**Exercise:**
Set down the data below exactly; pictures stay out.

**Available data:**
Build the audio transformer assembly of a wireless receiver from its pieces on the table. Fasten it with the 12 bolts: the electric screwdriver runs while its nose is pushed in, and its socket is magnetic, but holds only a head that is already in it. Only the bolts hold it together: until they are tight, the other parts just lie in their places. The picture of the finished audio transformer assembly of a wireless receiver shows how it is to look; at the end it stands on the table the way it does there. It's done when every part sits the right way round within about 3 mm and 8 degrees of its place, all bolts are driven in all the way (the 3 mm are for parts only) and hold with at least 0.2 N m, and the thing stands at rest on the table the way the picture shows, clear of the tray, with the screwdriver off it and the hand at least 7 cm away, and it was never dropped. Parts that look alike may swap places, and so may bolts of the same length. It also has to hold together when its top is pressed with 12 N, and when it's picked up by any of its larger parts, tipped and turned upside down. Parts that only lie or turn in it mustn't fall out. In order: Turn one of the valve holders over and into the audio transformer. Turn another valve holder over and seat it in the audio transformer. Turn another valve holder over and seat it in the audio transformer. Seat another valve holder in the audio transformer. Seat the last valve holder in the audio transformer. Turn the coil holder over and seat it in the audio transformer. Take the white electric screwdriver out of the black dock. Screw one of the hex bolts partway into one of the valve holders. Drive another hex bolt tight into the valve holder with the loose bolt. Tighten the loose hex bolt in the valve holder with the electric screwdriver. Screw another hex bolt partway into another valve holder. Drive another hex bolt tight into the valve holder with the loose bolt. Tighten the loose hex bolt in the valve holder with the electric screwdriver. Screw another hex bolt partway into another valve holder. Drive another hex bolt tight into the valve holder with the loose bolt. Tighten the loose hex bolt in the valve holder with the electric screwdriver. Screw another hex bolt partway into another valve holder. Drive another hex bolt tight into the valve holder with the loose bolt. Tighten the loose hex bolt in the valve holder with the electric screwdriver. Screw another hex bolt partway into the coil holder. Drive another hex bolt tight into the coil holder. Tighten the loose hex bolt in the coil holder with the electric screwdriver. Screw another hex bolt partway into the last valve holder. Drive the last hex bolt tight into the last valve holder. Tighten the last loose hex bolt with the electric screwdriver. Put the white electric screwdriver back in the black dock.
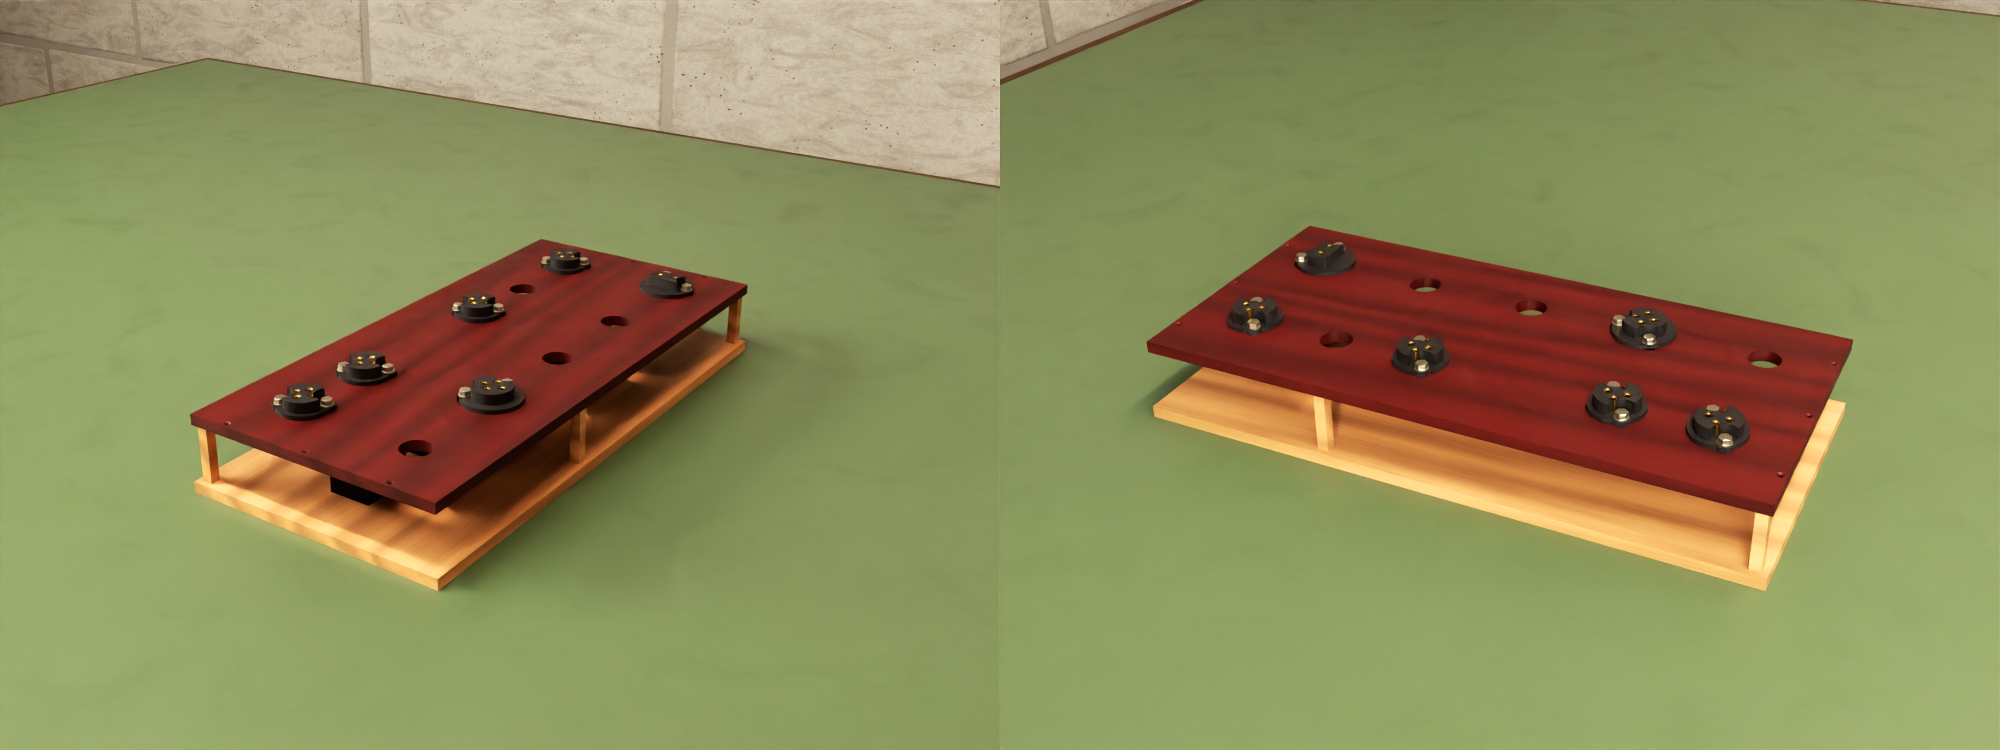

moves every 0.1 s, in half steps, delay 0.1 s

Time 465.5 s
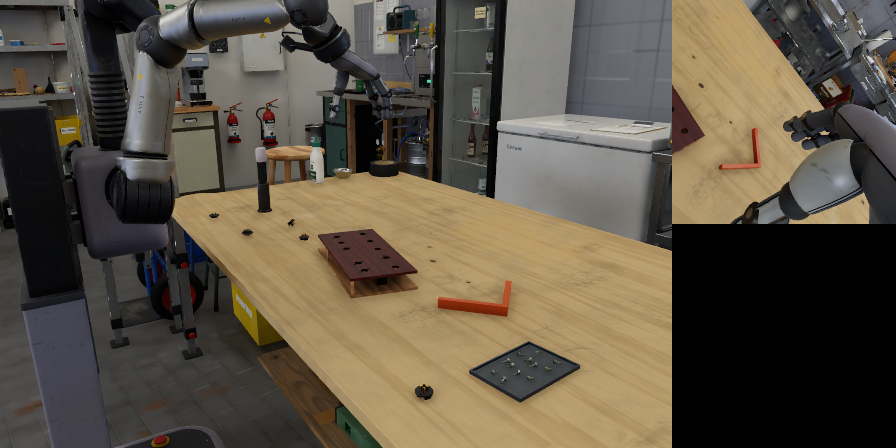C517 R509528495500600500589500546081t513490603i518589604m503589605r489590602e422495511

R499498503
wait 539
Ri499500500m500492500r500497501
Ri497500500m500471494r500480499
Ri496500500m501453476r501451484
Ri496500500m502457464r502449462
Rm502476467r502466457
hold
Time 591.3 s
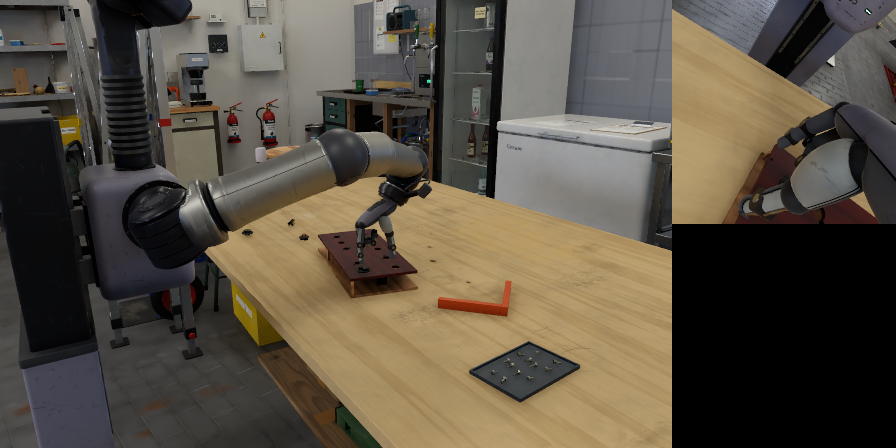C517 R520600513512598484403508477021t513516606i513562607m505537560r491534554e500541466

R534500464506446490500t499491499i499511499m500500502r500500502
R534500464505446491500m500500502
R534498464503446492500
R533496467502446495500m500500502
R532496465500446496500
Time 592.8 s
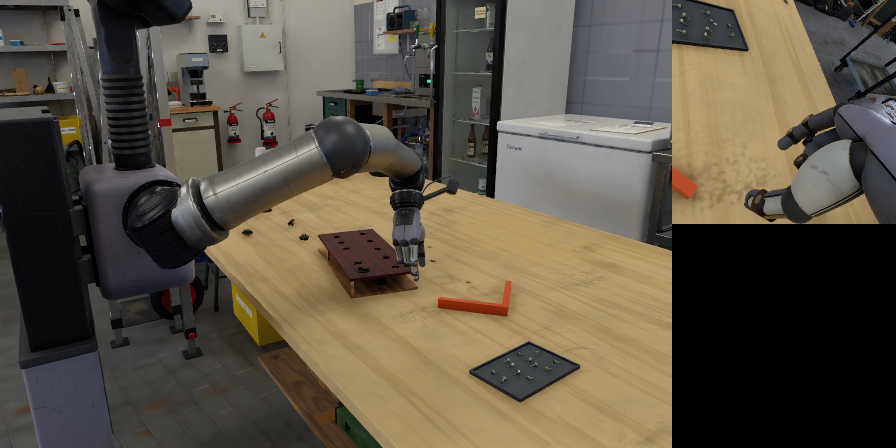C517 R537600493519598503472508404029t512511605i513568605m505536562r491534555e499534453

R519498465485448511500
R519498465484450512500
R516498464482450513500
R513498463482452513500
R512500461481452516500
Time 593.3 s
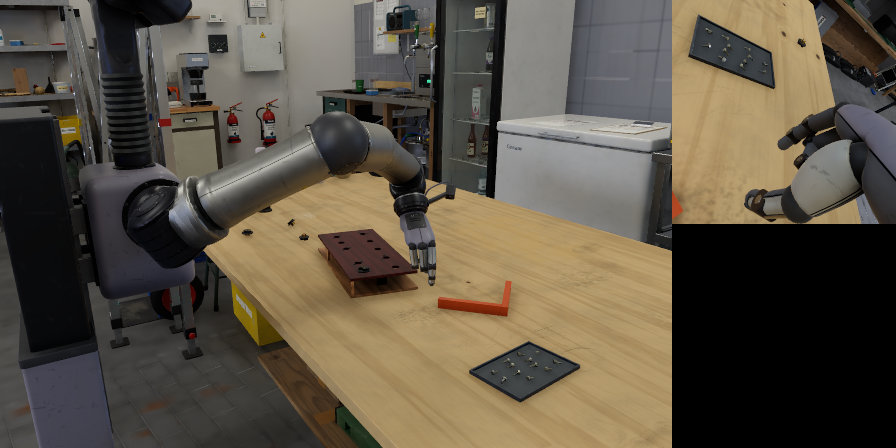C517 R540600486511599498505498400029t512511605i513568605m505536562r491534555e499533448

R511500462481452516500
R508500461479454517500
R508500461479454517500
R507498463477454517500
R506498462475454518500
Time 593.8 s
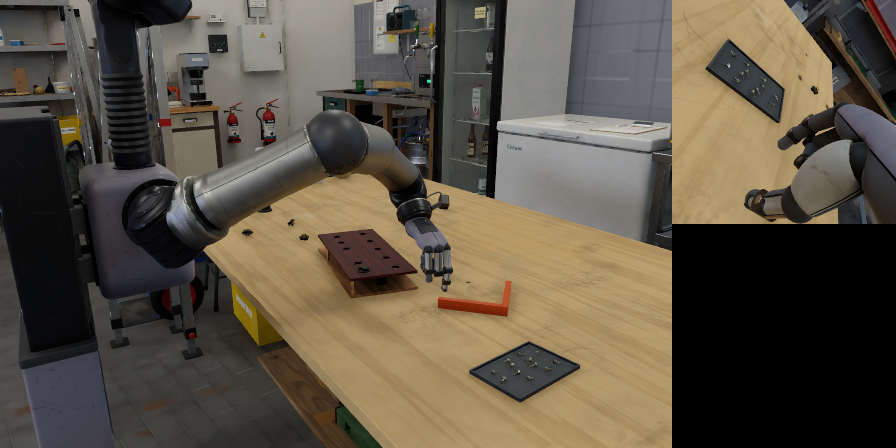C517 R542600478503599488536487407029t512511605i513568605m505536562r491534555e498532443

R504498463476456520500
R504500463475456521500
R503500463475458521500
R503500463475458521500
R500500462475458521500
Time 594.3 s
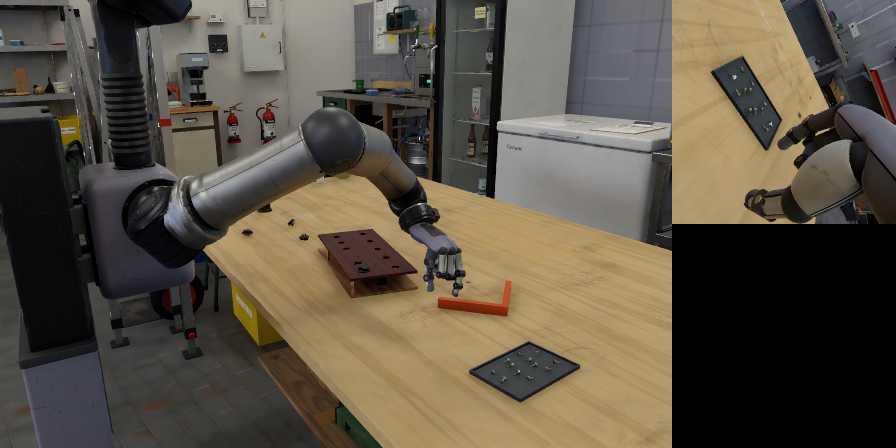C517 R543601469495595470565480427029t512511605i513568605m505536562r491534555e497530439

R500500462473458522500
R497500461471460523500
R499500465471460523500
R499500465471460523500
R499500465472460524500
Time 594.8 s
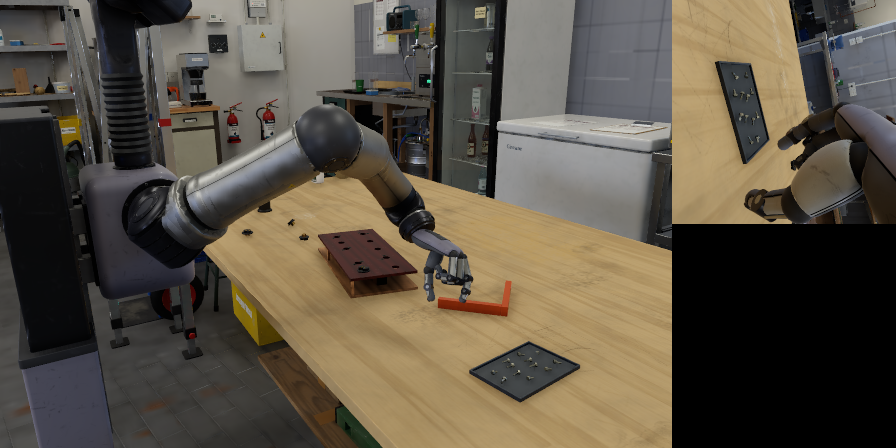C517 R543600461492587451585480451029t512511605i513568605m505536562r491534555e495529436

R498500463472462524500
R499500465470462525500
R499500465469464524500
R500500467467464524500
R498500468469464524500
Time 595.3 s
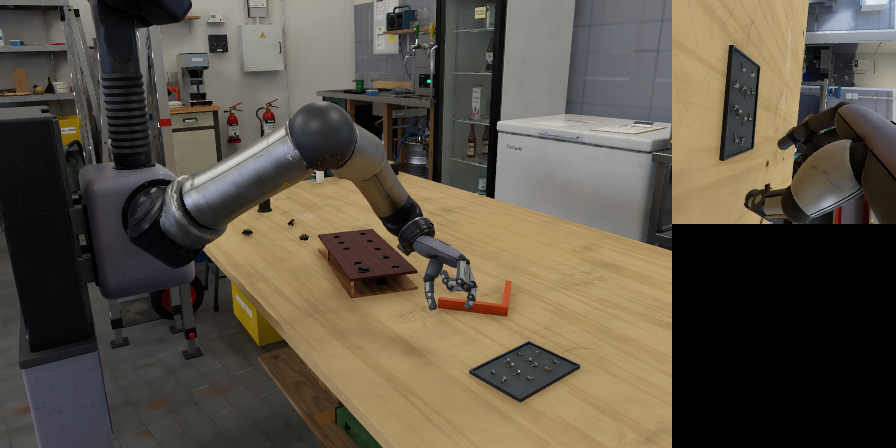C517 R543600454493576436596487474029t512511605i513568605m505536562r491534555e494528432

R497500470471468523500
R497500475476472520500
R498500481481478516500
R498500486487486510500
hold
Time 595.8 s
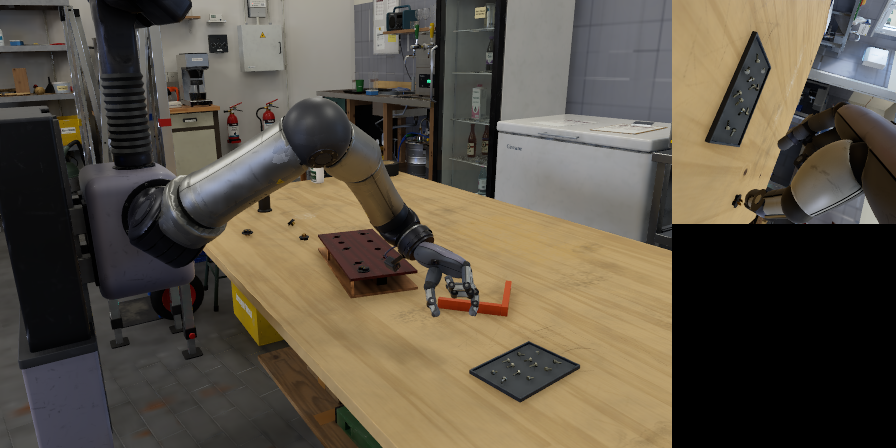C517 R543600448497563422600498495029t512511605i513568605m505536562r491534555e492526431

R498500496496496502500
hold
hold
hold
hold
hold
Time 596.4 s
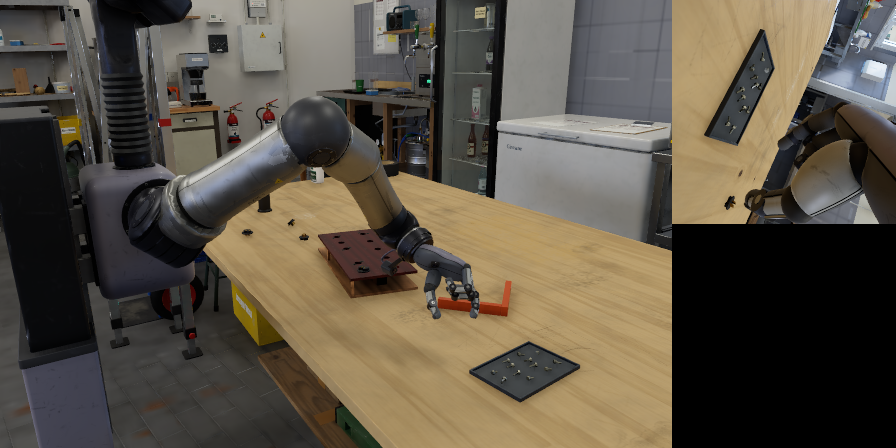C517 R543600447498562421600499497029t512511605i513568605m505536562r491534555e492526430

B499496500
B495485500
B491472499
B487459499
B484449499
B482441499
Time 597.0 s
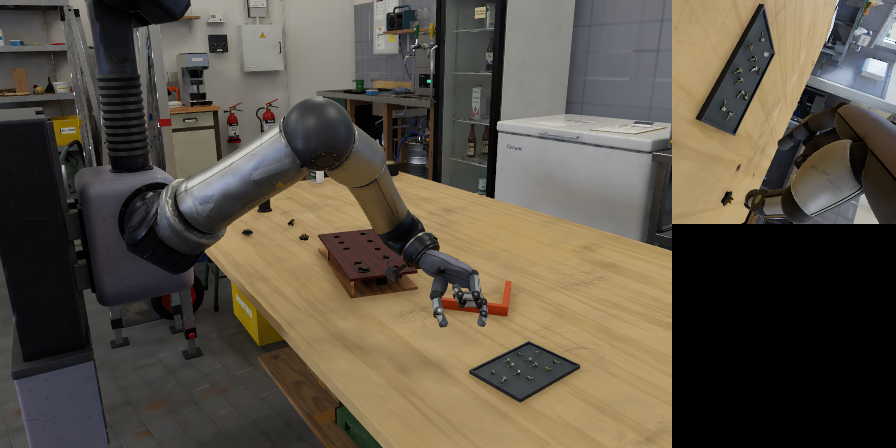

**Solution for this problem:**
Build the audio transformer assembly of a wireless receiver from its pieces on the table. Fasten it with the 12 bolts: the electric screwdriver runs while its nose is pushed in, and its socket is magnetic, but holds only a head that is already in it. Only the bolts hold it together: until they are tight, the other parts just lie in their places. The picture of the finished audio transformer assembly of a wireless receiver shows how it is to look; at the end it stands on the table the way it does there. It's done when every part sits the right way round within about 3 mm and 8 degrees of its place, all bolts are driven in all the way (the 3 mm are for parts only) and hold with at least 0.2 N m, and the thing stands at rest on the table the way the picture shows, clear of the tray, with the screwdriver off it and the hand at least 7 cm away, and it was never dropped. Parts that look alike may swap places, and so may bolts of the same length. It also has to hold together when its top is pressed with 12 N, and when it's picked up by any of its larger parts, tipped and turned upside down. Parts that only lie or turn in it mustn't fall out. In order: Turn one of the valve holders over and into the audio transformer. Turn another valve holder over and seat it in the audio transformer. Turn another valve holder over and seat it in the audio transformer. Seat another valve holder in the audio transformer. Seat the last valve holder in the audio transformer. Turn the coil holder over and seat it in the audio transformer. Take the white electric screwdriver out of the black dock. Screw one of the hex bolts partway into one of the valve holders. Drive another hex bolt tight into the valve holder with the loose bolt. Tighten the loose hex bolt in the valve holder with the electric screwdriver. Screw another hex bolt partway into another valve holder. Drive another hex bolt tight into the valve holder with the loose bolt. Tighten the loose hex bolt in the valve holder with the electric screwdriver. Screw another hex bolt partway into another valve holder. Drive another hex bolt tight into the valve holder with the loose bolt. Tighten the loose hex bolt in the valve holder with the electric screwdriver. Screw another hex bolt partway into another valve holder. Drive another hex bolt tight into the valve holder with the loose bolt. Tighten the loose hex bolt in the valve holder with the electric screwdriver. Screw another hex bolt partway into the coil holder. Drive another hex bolt tight into the coil holder. Tighten the loose hex bolt in the coil holder with the electric screwdriver. Screw another hex bolt partway into the last valve holder. Drive the last hex bolt tight into the last valve holder. Tighten the last loose hex bolt with the electric screwdriver. Put the white electric screwdriver back in the black dock.

moves every 0.1 s, in half steps, delay 0.1 s

Time 465.5 s
C517 R509528495500600500589500546081t513490603i518589604m503589605r489590602e422495511

R499498503
wait 539
Ri499500500m500492500r500497501
Ri497500500m500471494r500480499
Ri496500500m501453476r501451484
Ri496500500m502457464r502449462
Rm502476467r502466457
hold
Time 591.3 s
C517 R520600513512598484403508477021t513516606i513562607m505537560r491534554e500541466

R534500464506446490500t499491499i499511499m500500502r500500502
R534500464505446491500m500500502
R534498464503446492500
R533496467502446495500m500500502
R532496465500446496500
Time 592.8 s
C517 R537600493519598503472508404029t512511605i513568605m505536562r491534555e499534453

R519498465485448511500
R519498465484450512500
R516498464482450513500
R513498463482452513500
R512500461481452516500
Time 593.3 s
C517 R540600486511599498505498400029t512511605i513568605m505536562r491534555e499533448

R511500462481452516500
R508500461479454517500
R508500461479454517500
R507498463477454517500
R506498462475454518500
Time 593.8 s
C517 R542600478503599488536487407029t512511605i513568605m505536562r491534555e498532443

R504498463476456520500
R504500463475456521500
R503500463475458521500
R503500463475458521500
R500500462475458521500
Time 594.3 s
C517 R543601469495595470565480427029t512511605i513568605m505536562r491534555e497530439

R500500462473458522500
R497500461471460523500
R499500465471460523500
R499500465471460523500
R499500465472460524500
Time 594.8 s
C517 R543600461492587451585480451029t512511605i513568605m505536562r491534555e495529436

R498500463472462524500
R499500465470462525500
R499500465469464524500
R500500467467464524500
R498500468469464524500
Time 595.3 s
C517 R543600454493576436596487474029t512511605i513568605m505536562r491534555e494528432

R497500470471468523500
R497500475476472520500
R498500481481478516500
R498500486487486510500
hold
Time 595.8 s
C517 R543600448497563422600498495029t512511605i513568605m505536562r491534555e492526431

R498500496496496502500
hold
hold
hold
hold
hold
Time 596.4 s
C517 R543600447498562421600499497029t512511605i513568605m505536562r491534555e492526430

B499496500
B495485500
B491472499
B487459499
B484449499
B482441499
Time 597.0 s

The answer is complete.